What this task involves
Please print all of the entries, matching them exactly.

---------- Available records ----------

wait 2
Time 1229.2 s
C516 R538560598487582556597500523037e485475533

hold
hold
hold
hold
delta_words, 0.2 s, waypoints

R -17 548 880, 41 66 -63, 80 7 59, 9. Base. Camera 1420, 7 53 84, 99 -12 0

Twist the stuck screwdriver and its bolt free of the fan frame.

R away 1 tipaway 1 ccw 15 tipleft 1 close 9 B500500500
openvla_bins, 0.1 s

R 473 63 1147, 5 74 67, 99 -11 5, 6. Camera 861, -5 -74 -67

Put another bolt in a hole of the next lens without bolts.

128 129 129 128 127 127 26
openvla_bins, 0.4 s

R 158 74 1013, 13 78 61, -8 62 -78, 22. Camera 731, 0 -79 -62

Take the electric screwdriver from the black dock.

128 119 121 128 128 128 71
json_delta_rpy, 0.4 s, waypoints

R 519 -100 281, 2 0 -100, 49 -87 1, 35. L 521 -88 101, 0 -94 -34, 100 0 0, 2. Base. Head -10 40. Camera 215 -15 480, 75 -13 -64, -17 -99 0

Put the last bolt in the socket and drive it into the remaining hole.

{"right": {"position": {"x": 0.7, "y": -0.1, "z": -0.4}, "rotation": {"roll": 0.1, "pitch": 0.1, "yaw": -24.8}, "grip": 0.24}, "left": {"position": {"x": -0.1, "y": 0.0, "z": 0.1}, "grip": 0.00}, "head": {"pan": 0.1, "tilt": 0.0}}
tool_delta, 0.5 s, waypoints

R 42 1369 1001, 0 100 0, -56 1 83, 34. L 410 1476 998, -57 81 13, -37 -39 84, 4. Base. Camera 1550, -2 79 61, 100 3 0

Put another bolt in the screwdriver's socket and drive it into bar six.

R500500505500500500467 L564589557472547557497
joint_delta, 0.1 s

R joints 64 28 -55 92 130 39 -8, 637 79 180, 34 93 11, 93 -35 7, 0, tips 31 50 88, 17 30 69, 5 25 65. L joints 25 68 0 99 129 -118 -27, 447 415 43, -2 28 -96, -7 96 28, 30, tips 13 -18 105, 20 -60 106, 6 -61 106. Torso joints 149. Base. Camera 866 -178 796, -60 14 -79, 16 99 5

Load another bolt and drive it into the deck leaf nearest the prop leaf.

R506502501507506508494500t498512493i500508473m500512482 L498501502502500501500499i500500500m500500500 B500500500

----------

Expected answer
wait 2
Time 1229.2 s
C516 R538560598487582556597500523037e485475533

hold
hold
hold
hold
delta_words, 0.2 s, waypoints

R -17 548 880, 41 66 -63, 80 7 59, 9. Base. Camera 1420, 7 53 84, 99 -12 0

Twist the stuck screwdriver and its bolt free of the fan frame.

R away 1 tipaway 1 ccw 15 tipleft 1 close 9 B500500500
openvla_bins, 0.1 s

R 473 63 1147, 5 74 67, 99 -11 5, 6. Camera 861, -5 -74 -67

Put another bolt in a hole of the next lens without bolts.

128 129 129 128 127 127 26
openvla_bins, 0.4 s

R 158 74 1013, 13 78 61, -8 62 -78, 22. Camera 731, 0 -79 -62

Take the electric screwdriver from the black dock.

128 119 121 128 128 128 71
json_delta_rpy, 0.4 s, waypoints

R 519 -100 281, 2 0 -100, 49 -87 1, 35. L 521 -88 101, 0 -94 -34, 100 0 0, 2. Base. Head -10 40. Camera 215 -15 480, 75 -13 -64, -17 -99 0

Put the last bolt in the socket and drive it into the remaining hole.

{"right": {"position": {"x": 0.7, "y": -0.1, "z": -0.4}, "rotation": {"roll": 0.1, "pitch": 0.1, "yaw": -24.8}, "grip": 0.24}, "left": {"position": {"x": -0.1, "y": 0.0, "z": 0.1}, "grip": 0.00}, "head": {"pan": 0.1, "tilt": 0.0}}
tool_delta, 0.5 s, waypoints

R 42 1369 1001, 0 100 0, -56 1 83, 34. L 410 1476 998, -57 81 13, -37 -39 84, 4. Base. Camera 1550, -2 79 61, 100 3 0

Put another bolt in the screwdriver's socket and drive it into bar six.

R500500505500500500467 L564589557472547557497
joint_delta, 0.1 s

R joints 64 28 -55 92 130 39 -8, 637 79 180, 34 93 11, 93 -35 7, 0, tips 31 50 88, 17 30 69, 5 25 65. L joints 25 68 0 99 129 -118 -27, 447 415 43, -2 28 -96, -7 96 28, 30, tips 13 -18 105, 20 -60 106, 6 -61 106. Torso joints 149. Base. Camera 866 -178 796, -60 14 -79, 16 99 5

Load another bolt and drive it into the deck leaf nearest the prop leaf.

R506502501507506508494500t498512493i500508473m500512482 L498501502502500501500499i500500500m500500500 B500500500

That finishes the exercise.